1. Setting ∂f(x, y)/∂x = 0:
2x + y = 0
y = -2x
2. Setting ∂f(x, y)/∂y = 0:
x + 2y + 2 = 0
x + 2(-2x) + 2 = 0
6x = -2
x = -1/3
Substitute the value of x into the equation for y:
y = -2(-1/3)
y = 2/3
So, we found a critical point at (-1/3, 2/3).
Now, we need to analyze the nature of this critical point to determine if it is a local maximum, minimum, or saddle point. For this, we use the second partial derivatives test.

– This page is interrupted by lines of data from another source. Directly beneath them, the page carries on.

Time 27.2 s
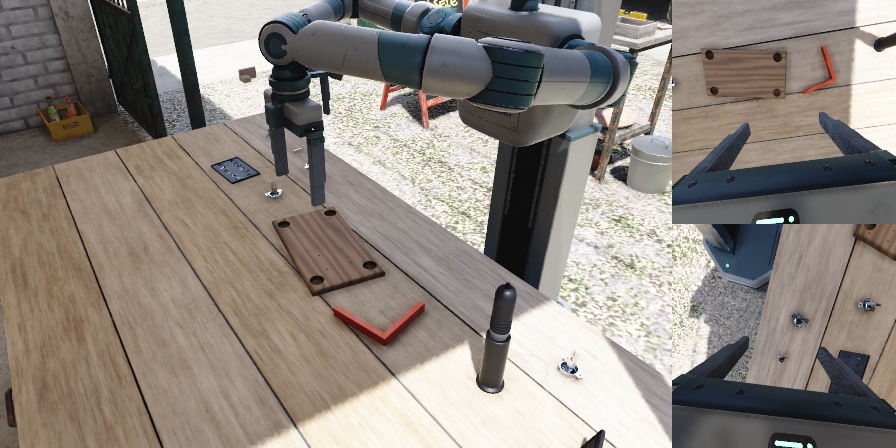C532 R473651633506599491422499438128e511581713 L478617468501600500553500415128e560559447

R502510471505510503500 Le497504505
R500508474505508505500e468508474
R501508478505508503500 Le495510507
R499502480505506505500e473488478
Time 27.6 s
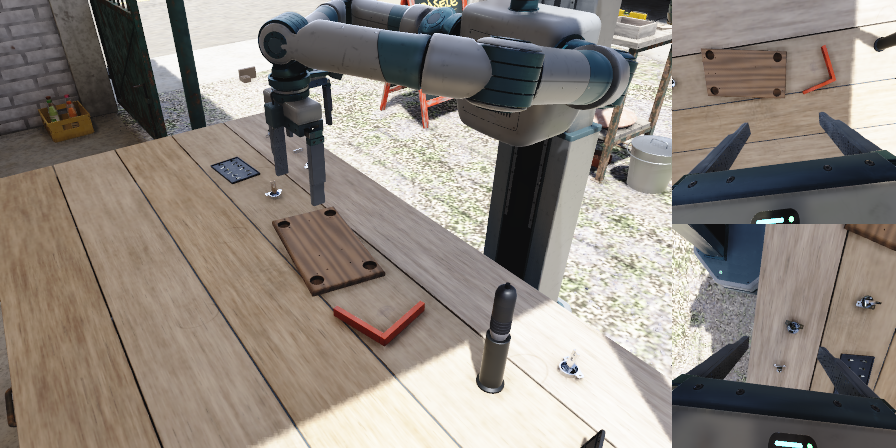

1. Find the second partial derivative with respect to x:
∂^2f(x, y)/∂x^2 = 2
2. Find the second partial derivative with respect to y:
∂^2f(x, y)/∂y^2 = 2
3. Find the mixed partial derivative:
∂^2f(x, y)/∂x∂y = 1
Now, use these second partial derivatives to evaluate the discriminant:
D = (∂^2f/∂x^2)(∂^2f/∂y^2) - (∂^2f/∂x∂y)^2
D = (2)(2) - (1)^2
D = 3
If D > 0 and (∂^2f/∂x^2) > 0, then the critical point is a local minimum.

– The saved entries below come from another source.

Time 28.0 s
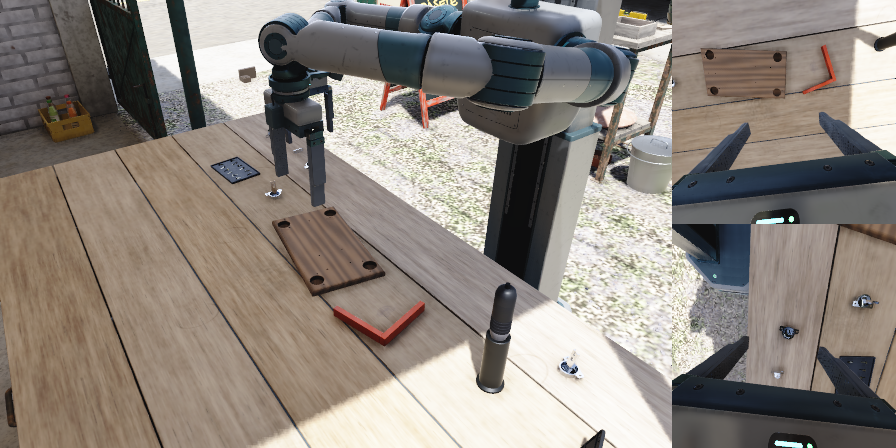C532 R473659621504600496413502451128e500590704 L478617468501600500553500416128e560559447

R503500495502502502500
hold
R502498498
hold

If D > 0 and (∂^2f/∂x^2) < 0, then the critical point is a local maximum.
If D < 0, then the critical point is a saddle point.
In this case, since D = 3 and (∂^2f/∂x^2) = 2 (which is greater than zero), we can conclude that the critical point (-1/3, 2/3) is a local minimum.
Therefore, the local minimum value is f(-1/3, 2/3) = (-1/3)^2 + (-1/3)(2/3) + (2/3)^2 + 2(2/3) = 2/3.
As for the graphing aspect of the question, if you have three-dimensional graphing software, you can plot the function f(x, y) = x^2 + xy + y^2 + 2y in the x-y plane to visualize the function and observe the critical point at (-1/3, 2/3). The graph will reveal the shape of the surface and the behavior of the function.
To find the local maximum and minimum values and saddle points of the function f(x, y) = x^2 + xy + y^2 + 2y, we need to find the critical points and evaluate the second-order partial derivatives. Let's go step-by-step:
Step 1: Find the gradient of f(x, y)
The gradient of f(x, y) is given by ∇f(x, y) = [∂f/∂x, ∂f/∂y].
Taking partial derivatives with respect to x and y, we have:
∂f/∂x = 2x + y
∂f/∂y = x + 2y + 2
Step 2: Find the critical points
The critical points occur where the gradient is equal to zero.
Setting ∂f/∂x = 0 and ∂f/∂y = 0, we have the system of equations:
2x + y = 0
x + 2y + 2 = 0
Solving this system of equations, we find the critical point:
x = -2/3, y = 4/3
Step 3: Evaluate the second-order partial derivatives
Now, we need to compute the second-order partial derivatives for the Hessian matrix.
∂²f/∂x² = 2
∂²f/∂y² = 2
And,
∂²f/∂x∂y = ∂²f/∂y∂x = 1
Step 4: Determine the nature of the critical point
Using the Hessian matrix, we can classify the critical point as either local maximum, minimum, or saddle point.
The determinant of the Hessian matrix is:
D = (∂²f/∂x²)(∂²f/∂y²) - (∂²f/∂x∂y)(∂²f/∂y∂x) = (2)(2) - (1)(1) = 3
The trace of the Hessian matrix is:
T = ∂²f/∂x² + ∂²f/∂y² = 2 + 2 = 4
The discriminant of the Hessian matrix is:
D = T^2 - 4D = 4^2 - 4(3) = 16 - 12 = 4
Using the discriminant, we can determine the nature of the critical point:
If D > 0 and T > 0, then the critical point is a local minimum.
If D > 0 and T < 0, then the critical point is a local maximum.
If D < 0, then the critical point is a saddle point.
For our function, D = 4 > 0 and T = 4 > 0, so the critical point (-2/3, 4/3) is a local minimum.
Therefore, the local minimum is (-2/3, 4/3), and there are no local maximum or saddle points.
Please note that we can't provide a graph as we're text-based AI, but you can use three-dimensional graphing software to visualize the function.